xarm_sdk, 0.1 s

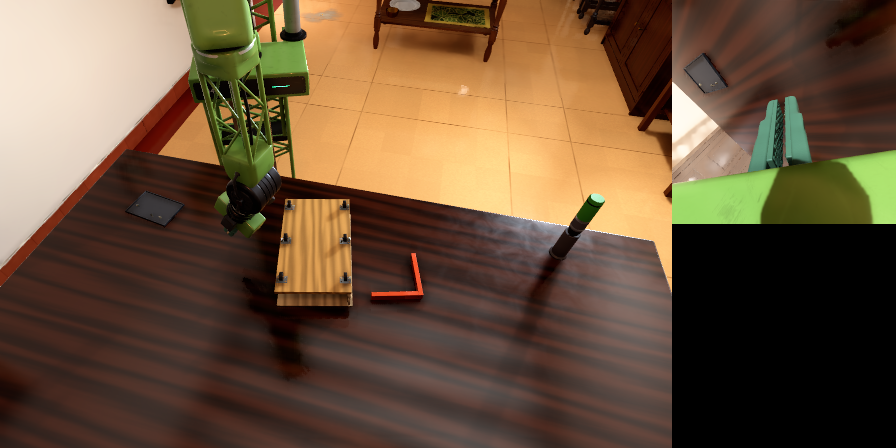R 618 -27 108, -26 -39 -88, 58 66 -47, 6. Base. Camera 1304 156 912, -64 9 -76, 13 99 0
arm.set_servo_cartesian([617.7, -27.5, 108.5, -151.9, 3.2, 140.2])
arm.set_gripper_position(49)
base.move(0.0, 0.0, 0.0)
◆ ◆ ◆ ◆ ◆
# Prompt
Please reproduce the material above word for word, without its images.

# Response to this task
xarm_sdk, 0.1 s

R 618 -27 108, -26 -39 -88, 58 66 -47, 6. Base. Camera 1304 156 912, -64 9 -76, 13 99 0
arm.set_servo_cartesian([617.7, -27.5, 108.5, -151.9, 3.2, 140.2])
arm.set_gripper_position(49)
base.move(0.0, 0.0, 0.0)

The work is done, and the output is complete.